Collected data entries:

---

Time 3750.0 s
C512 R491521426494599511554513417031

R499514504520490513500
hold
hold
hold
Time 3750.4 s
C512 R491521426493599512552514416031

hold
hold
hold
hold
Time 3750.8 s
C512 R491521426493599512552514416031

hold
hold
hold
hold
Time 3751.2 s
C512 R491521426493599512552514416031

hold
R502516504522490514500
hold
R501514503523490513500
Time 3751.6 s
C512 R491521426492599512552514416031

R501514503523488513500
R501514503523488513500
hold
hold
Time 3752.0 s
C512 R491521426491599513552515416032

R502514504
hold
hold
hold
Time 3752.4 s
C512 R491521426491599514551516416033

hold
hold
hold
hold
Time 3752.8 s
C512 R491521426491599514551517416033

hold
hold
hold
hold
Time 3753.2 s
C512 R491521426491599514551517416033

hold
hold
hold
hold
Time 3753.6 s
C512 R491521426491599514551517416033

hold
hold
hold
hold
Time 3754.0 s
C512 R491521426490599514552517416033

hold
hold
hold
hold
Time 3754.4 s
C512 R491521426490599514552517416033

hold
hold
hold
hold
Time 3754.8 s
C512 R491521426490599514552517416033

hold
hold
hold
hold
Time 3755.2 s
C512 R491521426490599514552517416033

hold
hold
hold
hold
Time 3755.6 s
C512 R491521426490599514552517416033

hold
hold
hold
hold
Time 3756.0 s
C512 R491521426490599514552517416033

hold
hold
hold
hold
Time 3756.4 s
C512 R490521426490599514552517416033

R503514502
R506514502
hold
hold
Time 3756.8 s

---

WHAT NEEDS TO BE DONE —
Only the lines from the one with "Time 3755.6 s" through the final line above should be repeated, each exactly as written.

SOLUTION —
Time 3755.6 s
C512 R491521426490599514552517416033

hold
hold
hold
hold
Time 3756.0 s
C512 R491521426490599514552517416033

hold
hold
hold
hold
Time 3756.4 s
C512 R490521426490599514552517416033

R503514502
R506514502
hold
hold
Time 3756.8 s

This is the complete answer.